Teleodynamic AI and small language models

Examines whether an SLM is the adaptive substrate, a bounded predictor inside a controller, or merely an auxiliary component, without assuming transformers satisfy teleodynamic commitments.

Research
Last verified
2026-06-25 00:00 UTC
Updated
Reading time
2 minutes

Examines whether an SLM is the adaptive substrate, a bounded predictor inside a controller, or merely an auxiliary component, without assuming transformers satisfy teleodynamic commitments.

Research documentation: this page interprets a cited research source and defines evidence requirements. It does not claim a released Teleodynamic AI implementation.

Possible relationships

Predictive substrate
An SLM supplies predictions, embeddings, or scores while a separate controller maintains structural and resource dynamics.
Adaptive component
Only a bounded adapter, memory, routing graph, prompt policy, retrieval index, or rule layer changes; the base language model remains fixed.
Full substrate
The model architecture and parameters both change under the five commitments—a substantially harder and currently unverified case.

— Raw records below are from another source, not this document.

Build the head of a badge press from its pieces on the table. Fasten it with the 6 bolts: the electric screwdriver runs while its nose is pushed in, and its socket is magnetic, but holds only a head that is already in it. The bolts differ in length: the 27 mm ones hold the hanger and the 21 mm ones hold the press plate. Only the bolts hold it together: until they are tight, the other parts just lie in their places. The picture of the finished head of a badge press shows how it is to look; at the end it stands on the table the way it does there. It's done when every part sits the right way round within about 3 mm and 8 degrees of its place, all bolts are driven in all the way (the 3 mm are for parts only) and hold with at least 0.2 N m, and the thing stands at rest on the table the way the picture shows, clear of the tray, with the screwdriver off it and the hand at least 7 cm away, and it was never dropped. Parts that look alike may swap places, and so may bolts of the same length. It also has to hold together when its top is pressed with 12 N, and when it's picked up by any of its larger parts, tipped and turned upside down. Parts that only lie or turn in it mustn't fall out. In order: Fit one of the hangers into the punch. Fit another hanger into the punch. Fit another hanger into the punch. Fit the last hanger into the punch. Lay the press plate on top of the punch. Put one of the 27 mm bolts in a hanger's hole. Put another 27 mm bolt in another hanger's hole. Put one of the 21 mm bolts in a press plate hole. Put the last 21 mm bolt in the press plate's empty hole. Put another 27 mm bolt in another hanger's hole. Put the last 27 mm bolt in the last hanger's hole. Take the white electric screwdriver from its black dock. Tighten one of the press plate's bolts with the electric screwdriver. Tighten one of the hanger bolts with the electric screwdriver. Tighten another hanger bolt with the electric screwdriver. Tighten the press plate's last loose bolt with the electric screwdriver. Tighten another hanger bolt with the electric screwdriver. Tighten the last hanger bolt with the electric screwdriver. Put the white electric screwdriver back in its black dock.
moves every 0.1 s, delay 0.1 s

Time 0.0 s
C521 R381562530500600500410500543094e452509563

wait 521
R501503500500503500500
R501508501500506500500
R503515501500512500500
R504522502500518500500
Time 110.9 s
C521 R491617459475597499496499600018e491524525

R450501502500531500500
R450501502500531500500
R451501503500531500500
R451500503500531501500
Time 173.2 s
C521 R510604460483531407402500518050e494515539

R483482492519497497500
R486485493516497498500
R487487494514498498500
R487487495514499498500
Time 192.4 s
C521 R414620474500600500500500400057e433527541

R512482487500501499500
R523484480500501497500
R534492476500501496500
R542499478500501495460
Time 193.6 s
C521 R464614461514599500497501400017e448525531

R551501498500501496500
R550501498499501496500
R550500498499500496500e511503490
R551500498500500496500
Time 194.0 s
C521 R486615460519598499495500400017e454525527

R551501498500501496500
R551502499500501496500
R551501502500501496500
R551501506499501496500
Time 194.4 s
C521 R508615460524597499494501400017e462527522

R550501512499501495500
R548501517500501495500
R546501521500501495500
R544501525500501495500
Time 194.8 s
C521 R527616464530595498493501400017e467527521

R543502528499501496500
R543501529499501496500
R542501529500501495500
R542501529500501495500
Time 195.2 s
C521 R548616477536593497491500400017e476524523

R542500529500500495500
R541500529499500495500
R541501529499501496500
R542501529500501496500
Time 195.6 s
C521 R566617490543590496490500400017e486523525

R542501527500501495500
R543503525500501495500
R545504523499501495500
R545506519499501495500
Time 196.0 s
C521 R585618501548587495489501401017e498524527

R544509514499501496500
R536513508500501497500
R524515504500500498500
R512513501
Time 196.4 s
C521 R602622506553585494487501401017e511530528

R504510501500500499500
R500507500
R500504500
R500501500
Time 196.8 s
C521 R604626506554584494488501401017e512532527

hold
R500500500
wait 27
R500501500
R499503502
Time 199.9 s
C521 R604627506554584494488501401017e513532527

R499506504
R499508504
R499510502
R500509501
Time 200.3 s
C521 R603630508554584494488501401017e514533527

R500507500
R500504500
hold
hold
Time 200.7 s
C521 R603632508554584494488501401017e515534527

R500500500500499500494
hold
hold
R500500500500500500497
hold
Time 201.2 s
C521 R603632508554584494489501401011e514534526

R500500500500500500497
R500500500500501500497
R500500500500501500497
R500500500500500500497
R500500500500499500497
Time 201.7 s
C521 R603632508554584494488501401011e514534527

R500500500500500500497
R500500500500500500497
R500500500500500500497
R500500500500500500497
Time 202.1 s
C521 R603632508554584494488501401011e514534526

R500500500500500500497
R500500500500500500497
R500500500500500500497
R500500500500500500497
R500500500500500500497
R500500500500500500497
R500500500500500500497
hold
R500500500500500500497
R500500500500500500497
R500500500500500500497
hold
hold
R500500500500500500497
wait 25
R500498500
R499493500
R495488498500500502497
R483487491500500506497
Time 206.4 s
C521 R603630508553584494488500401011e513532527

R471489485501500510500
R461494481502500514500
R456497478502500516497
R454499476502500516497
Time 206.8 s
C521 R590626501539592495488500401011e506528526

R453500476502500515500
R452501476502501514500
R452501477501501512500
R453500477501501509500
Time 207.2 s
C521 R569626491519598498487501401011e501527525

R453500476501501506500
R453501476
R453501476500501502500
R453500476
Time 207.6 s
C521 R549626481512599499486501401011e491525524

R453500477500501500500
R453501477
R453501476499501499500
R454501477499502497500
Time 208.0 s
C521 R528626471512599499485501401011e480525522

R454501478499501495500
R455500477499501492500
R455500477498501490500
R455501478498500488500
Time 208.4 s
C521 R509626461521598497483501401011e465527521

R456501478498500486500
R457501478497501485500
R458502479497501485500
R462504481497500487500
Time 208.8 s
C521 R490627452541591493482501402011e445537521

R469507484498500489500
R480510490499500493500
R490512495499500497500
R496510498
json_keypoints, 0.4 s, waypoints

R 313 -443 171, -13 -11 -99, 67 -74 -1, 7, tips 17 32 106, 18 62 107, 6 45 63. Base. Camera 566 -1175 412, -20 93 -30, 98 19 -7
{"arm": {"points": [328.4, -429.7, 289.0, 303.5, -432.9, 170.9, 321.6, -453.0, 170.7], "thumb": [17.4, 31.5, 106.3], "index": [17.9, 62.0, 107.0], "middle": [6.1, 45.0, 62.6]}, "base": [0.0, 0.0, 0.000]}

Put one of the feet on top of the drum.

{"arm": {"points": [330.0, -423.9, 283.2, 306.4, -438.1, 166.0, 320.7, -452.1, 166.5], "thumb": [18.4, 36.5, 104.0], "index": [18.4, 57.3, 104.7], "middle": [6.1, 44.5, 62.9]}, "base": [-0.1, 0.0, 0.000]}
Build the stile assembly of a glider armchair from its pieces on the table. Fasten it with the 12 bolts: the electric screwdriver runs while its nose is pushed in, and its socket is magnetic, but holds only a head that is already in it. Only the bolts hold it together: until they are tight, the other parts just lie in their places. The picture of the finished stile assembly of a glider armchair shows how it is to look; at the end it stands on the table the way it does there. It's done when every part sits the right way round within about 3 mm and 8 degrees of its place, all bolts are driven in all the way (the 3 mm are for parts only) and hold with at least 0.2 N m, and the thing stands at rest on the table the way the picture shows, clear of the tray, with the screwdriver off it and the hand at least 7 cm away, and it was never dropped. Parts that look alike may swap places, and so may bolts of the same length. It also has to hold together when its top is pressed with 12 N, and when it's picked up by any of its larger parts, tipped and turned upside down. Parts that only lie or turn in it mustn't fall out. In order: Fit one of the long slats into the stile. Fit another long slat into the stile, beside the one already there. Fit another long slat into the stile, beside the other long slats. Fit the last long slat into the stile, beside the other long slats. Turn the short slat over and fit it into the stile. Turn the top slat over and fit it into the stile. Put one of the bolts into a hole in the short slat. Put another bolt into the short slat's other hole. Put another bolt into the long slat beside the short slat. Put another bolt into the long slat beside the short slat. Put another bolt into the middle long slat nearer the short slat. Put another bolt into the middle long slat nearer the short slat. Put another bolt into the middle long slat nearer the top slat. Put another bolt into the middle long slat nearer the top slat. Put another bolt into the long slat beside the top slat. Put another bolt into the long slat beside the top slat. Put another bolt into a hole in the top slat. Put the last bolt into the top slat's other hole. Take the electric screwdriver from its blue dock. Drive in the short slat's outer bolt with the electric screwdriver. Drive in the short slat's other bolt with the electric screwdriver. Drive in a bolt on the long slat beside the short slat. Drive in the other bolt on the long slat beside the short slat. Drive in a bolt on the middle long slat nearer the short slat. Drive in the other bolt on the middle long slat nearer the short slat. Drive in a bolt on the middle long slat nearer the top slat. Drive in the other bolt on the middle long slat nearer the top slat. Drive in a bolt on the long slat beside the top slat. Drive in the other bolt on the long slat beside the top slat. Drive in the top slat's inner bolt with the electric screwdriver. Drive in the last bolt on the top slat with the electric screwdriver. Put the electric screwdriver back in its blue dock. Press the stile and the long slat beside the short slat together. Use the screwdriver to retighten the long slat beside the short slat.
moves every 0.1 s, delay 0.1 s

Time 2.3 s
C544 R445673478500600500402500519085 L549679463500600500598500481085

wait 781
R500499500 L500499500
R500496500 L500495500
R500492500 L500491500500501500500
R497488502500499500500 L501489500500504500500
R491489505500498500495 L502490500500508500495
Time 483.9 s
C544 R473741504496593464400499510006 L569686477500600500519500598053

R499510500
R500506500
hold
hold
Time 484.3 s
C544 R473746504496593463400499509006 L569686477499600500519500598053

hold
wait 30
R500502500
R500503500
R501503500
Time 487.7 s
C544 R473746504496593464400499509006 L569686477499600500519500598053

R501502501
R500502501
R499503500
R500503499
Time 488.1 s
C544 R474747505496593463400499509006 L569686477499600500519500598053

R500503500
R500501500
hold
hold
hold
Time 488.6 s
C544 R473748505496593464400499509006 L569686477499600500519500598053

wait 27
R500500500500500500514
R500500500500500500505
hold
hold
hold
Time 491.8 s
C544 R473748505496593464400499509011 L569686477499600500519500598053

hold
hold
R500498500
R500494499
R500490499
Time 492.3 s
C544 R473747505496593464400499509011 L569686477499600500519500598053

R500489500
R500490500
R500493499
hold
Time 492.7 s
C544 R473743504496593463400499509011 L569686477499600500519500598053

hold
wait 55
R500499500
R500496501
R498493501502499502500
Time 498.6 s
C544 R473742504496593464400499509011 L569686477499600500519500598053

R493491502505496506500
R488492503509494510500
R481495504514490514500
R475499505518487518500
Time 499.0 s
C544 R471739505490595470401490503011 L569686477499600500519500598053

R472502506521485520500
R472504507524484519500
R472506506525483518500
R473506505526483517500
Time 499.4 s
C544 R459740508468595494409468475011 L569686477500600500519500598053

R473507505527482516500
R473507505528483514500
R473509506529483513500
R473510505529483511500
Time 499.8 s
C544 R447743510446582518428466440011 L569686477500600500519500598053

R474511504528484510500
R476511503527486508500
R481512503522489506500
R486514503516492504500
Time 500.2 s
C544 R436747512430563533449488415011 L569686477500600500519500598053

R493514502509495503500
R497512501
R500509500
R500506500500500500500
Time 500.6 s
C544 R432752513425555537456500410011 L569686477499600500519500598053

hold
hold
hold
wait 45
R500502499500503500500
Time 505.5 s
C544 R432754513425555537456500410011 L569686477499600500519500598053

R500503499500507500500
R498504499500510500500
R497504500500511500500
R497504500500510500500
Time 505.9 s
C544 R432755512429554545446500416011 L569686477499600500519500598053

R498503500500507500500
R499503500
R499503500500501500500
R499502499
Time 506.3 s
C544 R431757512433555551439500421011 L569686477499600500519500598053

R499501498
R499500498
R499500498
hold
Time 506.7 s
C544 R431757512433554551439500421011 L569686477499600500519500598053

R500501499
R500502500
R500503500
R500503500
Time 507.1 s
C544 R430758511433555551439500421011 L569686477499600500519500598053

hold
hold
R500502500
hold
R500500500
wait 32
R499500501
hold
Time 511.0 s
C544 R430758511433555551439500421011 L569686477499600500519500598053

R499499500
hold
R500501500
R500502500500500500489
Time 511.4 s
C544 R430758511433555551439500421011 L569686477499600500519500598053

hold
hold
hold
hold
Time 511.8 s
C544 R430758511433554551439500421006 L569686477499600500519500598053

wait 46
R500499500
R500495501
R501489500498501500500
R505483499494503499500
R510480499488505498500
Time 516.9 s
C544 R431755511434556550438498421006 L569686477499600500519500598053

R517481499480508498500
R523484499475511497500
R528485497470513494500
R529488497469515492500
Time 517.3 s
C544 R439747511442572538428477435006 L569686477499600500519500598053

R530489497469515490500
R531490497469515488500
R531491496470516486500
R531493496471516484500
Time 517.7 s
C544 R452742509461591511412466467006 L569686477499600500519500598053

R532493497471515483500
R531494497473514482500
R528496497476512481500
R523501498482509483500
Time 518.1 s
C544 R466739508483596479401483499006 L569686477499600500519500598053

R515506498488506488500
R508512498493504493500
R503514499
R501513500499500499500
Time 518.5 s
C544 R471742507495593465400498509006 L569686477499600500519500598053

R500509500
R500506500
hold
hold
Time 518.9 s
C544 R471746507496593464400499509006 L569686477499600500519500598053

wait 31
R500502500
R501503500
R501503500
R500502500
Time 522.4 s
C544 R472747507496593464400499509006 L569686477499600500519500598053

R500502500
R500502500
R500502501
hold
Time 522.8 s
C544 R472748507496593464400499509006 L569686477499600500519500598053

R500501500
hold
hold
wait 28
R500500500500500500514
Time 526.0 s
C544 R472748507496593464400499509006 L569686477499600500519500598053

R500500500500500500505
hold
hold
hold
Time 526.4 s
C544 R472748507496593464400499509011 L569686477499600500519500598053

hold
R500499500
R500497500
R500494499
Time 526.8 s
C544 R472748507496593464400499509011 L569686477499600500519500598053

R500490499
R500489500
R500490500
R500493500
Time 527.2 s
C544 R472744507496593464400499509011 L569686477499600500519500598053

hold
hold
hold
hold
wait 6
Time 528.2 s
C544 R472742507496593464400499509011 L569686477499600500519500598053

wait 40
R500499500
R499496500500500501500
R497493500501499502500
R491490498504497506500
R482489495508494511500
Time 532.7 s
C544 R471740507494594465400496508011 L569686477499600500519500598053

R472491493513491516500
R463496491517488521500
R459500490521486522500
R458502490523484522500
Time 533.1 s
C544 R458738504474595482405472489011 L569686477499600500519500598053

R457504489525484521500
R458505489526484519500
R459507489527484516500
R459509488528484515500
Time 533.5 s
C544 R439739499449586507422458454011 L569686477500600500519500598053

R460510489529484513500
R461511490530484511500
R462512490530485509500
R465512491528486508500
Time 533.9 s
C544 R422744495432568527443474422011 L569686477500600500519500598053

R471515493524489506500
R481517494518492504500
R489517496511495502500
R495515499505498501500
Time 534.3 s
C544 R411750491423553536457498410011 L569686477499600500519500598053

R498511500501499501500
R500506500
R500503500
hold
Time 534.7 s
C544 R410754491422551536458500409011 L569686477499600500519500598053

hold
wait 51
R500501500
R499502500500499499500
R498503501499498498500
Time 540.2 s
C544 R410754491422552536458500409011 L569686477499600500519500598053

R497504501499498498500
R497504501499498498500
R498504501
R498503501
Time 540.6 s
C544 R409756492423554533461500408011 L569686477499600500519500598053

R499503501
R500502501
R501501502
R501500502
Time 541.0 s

Keep the SLM immutable and place a small, interpretable controller around it. Map H to routes, rules, memory entries, or adapters; θ to bounded scores or adapter values; E to a deterministic internal ledger; and τ to the append-only event history. This isolates the teleodynamic claim from ordinary model inference.

Candidate outer actions

  • Add, retire, merge, or replace a routing rule.
  • Create, consolidate, or evict a bounded memory item.
  • Activate, replace, or retire a task adapter.
  • Change a sparse expert or retrieval route.
  • Select noop and preserve the current structure.

Inner dynamics

Inner adaptation can update controller scores, thresholds, calibration values, or a bounded adapter while the selected structural inventory remains fixed. The trace must make the fixed-structure window observable.

Do not conflate

Quantization, KV-cache eviction, context truncation, backend fallback, local inference, and thermal throttling are runtime resource-management techniques. They become evidence for Teleodynamic Learning only when they participate in the declared endogenous state transition and structural action space.

Failure criteria

The claim is unsupported when the SLM output alone determines all actions, when the resource ledger never changes action viability, when “structure” is only transient cache state, when candidate alternatives are not logged, or when freeze occurs only because a hard limit is reached.

Scope

This starter page defines the questions, boundaries, evidence, and failure modes that should be recorded before a capability is presented as supported.

Engineering considerations

  • Identify the source, version, target environment, and owner.
  • Separate observed values from estimates and externally reported values.
  • Record trade-offs, unsupported cases, and fallback behavior.
  • Link performance statements to a compatible benchmark methodology.

Verification questions

  • What exact artifact, revision, backend, and environment were reviewed?
  • Which assumptions could change the result?
  • Which data should be retained so another engineer can reproduce the conclusion?